HTML has gone from simple web ‘pages’ to powering full-fledged applications. In fact HTML was the original way developers produced iPhone apps. Even its latest version, HTML5, is supported on all major mobile devices and provides access to prominent mobile device capabilities such as camera and GPS. HTML5 apps can also be designed to work offline when the network is down, just like a native mobile app can. And an HTML5 app can be turned into a full-fledged native mobile app by placing it within a thin native application ‘shell’ when it needs full access to underlying device capabilities.

Imagine a web data entry application that captures GPS coordinates and images of transaction receipts in the field when and where the transaction occur. Imagine it working even where network coverage is spotty. Imagine employees doing all this from the devices they are comfortable with already in their pockets. It’s all possible using open technology that’s been around for years.

Yes, native application development is still there when you need an app optimized for flashy user performance on a specific device. But when lean business productivity is your focus, it’s nice to know you can have a mobile app for that too.

Wednesday, December 5, 2012

Understanding MS enterprise integration technologies

ESB, or Enterprise Service Bus, is a concept that's been around for a while.

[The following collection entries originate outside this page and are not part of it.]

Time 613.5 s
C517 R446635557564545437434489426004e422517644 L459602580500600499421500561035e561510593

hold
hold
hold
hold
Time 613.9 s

Borrowed from the concept of a computer hardware I/O bus, the purpose of ESB is to facilitate communication between the various software applications -- internal and external -- that comprise an enterprise system.

ESB was traditionally designed as MOM, or Message Oriented Middleware, and implemented with message queuing technologies. This is giving way, however, to a service-based design.

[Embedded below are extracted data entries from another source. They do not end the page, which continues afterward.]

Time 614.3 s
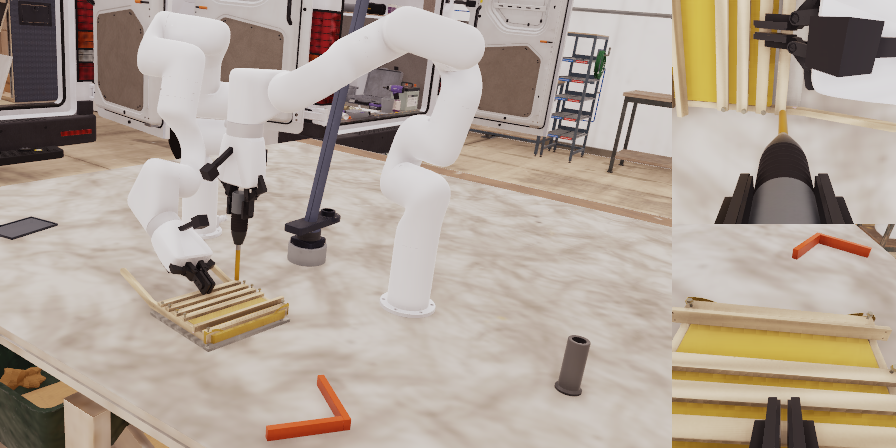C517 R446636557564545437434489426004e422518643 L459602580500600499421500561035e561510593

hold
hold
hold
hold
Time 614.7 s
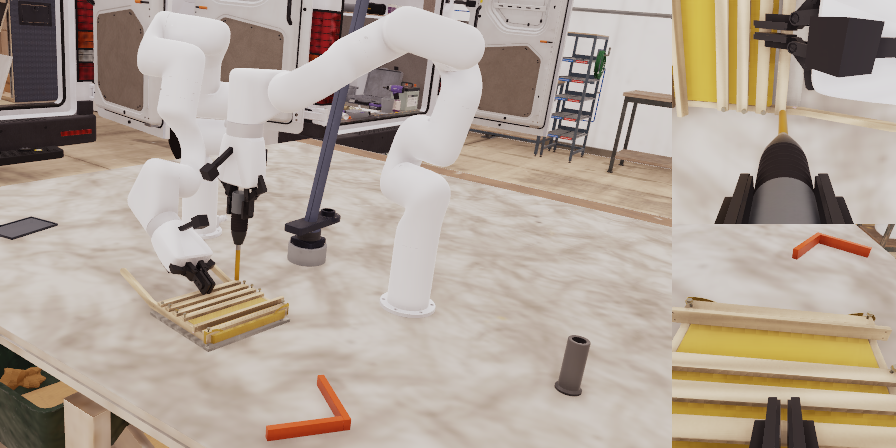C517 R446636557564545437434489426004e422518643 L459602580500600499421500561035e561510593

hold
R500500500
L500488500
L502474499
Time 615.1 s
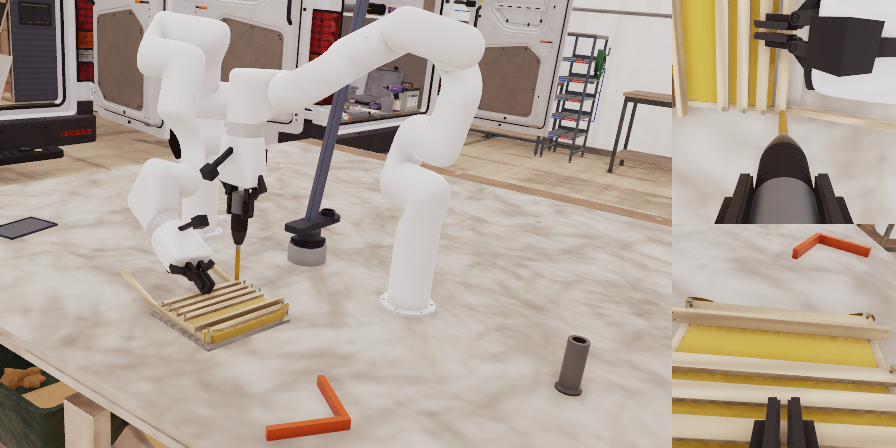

Over the years MS has provided a variety of technologies for moving data around the enterprise, with BizTalk most closely resembling an ESB. Other complementary and overlapping technologies have emerged from MS, however, indicating they are not taking a 'one size fits all' approach to ESB:

  • WCF: At the core of these technologies is WCF, or Windows Communication Foundation. WCF supports the development of communication-unaware interfaces and business-logic implementation classes which can then be 'placed' into a WCF host and accessed across networks mostly as if they were local objects.
  • BizTalk: BizTalk is the MS technology that most resembles a traditional ESB. One of the features that made BizTalk somewhat unique is its ability to design and 'run' orchestrations, or flow charts of processing and communication steps. With its use of WCF and resemblance to WF Services, it's less clear than in years past what unique value it has to offer.
  • WF Services: WF, or Windows Workflow, supports both graphical design of program logic and an engine to run the logic. With the addition of two particular, built-in Workflow Activities, Receive and Send, WF can now graphically create and run WCF services and control the flow of their operations, known as WF Services.
  • AppFabric: Used to provide caching, monitoring, and control of WCF Services, including WF Services.
  • Azure Service Bus: Used to provide cloud-based WCF Service communication routing between organizations behind network firewalls.
  • LOB Adapters: MS also provides pre-built LOB, or Line of Business, Adapters to a variety of third party applications as well as an SDK, or Software Development Kit, for creating them. LOB Adapters expose line of business application capabilities as WCF Services so they can integrate with other applications across enterprise networks using MS technologies.

Instead of writing complex communication protocol code, with WCF it is possible to focus almost exclusively on developing business logic, thereby minimizing the need for a specialized ESB solution.That may be the strategy: make the communication technology full-featured then provide technologies to extend it when necessary instead of confining organizations to a single bus and its way of doing things.